Miss Strange became suddenly demure.

"I suppose I must," she grudgingly conceded. "However obtained, a summons from the police cannot be ignored even by Peter Strange's daughter."

Another man might have displayed his triumph by smile or gesture; but this one had learned his role too well. He simply said:

"Very good. Shall it be at once? I have a taxi at the door."

But she failed to see the necessity of any such hurry. With sudden dignity she replied:

"That won't do. If I go to this house it must be under suitable conditions. I shall have to ask my brother to accompany me."

"Your brother!"

"Oh, he's safe. He--he knows."

"Your brother knows?" Her visitor, with less control than usual, betrayed very openly his uneasiness.

"He does and--approves. But that's not what interests us now, only so far as it makes it possible for me to go with propriety to that dreadful house."

A formal bow from the other and the words:

"They may expect you, then. Can you say when?"

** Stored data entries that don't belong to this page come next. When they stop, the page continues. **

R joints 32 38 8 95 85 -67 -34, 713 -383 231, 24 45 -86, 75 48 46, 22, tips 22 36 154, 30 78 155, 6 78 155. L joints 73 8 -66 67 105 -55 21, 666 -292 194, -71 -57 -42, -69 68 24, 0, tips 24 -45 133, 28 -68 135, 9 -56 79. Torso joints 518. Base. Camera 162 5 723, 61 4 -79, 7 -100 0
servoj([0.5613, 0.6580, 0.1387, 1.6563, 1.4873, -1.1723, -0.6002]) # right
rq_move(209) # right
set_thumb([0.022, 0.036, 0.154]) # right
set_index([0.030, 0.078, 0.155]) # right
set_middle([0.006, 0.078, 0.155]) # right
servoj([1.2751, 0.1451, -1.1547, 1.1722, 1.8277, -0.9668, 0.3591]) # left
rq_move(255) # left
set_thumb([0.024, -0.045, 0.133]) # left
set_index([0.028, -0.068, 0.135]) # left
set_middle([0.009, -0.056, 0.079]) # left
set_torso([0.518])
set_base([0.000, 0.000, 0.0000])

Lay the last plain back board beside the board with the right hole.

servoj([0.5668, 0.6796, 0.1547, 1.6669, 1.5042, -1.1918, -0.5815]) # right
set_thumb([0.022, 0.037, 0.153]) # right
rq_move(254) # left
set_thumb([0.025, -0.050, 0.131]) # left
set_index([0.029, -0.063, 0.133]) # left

"Within the next hour. But it will be a useless concession on my part," she pettishly complained. "A place that has been gone over by a dozen detectives is apt to be brushed clean of its cobwebs, even if such ever existed."

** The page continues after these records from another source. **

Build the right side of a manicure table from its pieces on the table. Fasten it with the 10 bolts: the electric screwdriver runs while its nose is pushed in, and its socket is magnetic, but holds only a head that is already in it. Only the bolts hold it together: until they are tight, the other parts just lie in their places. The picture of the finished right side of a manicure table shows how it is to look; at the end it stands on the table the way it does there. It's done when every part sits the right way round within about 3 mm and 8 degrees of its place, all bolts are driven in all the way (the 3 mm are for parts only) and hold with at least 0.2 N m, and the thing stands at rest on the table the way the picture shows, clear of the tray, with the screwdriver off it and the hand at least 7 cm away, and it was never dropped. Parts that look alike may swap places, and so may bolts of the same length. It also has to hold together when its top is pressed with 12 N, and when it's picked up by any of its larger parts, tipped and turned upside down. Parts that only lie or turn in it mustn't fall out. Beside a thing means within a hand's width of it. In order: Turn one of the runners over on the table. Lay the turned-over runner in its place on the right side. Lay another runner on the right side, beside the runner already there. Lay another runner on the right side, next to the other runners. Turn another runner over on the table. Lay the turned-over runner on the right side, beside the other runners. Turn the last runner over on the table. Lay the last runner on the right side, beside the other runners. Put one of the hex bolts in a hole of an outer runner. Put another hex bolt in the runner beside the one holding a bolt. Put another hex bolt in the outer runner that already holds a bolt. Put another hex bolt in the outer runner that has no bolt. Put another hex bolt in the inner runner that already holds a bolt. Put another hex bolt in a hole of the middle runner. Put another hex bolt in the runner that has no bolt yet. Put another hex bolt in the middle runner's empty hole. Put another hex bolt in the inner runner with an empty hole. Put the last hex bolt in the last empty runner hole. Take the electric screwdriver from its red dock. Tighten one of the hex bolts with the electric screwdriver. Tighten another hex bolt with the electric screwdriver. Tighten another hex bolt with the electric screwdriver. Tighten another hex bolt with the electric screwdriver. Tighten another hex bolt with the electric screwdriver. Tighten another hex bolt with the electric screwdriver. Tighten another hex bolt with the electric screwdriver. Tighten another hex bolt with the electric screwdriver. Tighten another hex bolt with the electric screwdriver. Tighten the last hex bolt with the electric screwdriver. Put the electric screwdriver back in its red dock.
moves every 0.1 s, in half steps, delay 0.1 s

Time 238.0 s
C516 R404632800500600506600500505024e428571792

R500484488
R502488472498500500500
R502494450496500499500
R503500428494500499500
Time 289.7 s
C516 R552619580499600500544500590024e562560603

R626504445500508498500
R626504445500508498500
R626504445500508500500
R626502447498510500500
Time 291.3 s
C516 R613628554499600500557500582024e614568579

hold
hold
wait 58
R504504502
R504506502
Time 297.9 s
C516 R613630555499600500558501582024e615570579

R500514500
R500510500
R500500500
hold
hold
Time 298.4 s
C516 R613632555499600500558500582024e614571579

"That's the difficulty," he acknowledged; and did not dare to add another word; she was at that particular moment so very much the great lady, and so little his confidential agent.

He might have been less impressed, however, by this sudden assumption of manner, had he been so fortunate as to have seen how she employed the three quarters of an hour's delay for which she had asked.

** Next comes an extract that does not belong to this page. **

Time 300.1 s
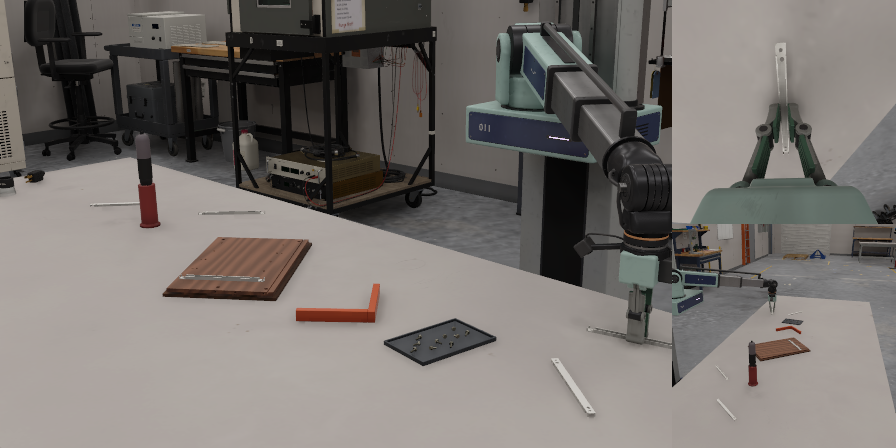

She read those neglected newspapers, especially the one containing the following highly coloured narration of this ghastly crime:

"A door ajar--an empty hall--a line of sinister looking blotches marking a guilty step diagonally across the flagging--silence-- and an unmistakable odour repugnant to all humanity,--such were the indications which met the eyes of Officer O'Leary on his first round last night, and led to the discovery of a murder which will long thrill the city by its mystery and horror.

"Both the house and the victim are well known." Here followed a description of the same and of Mrs. Doolittle's manner of life in her ancient home, which Violet hurriedly passed over to come to the following:

"As far as one can judge from appearances, the crime happened in this wise: Mrs. Doolittle had been in her kitchen, as the tea- kettle found singing on the stove goes to prove, and was coming back through her bedroom, when the wretch, who had stolen in by the front door which, to save steps, she was unfortunately in the habit of leaving on the latch till all possibility of customers for the day was over, sprang upon her from behind and dealt her a swinging blow with the poker he had caught up from the hearthstone.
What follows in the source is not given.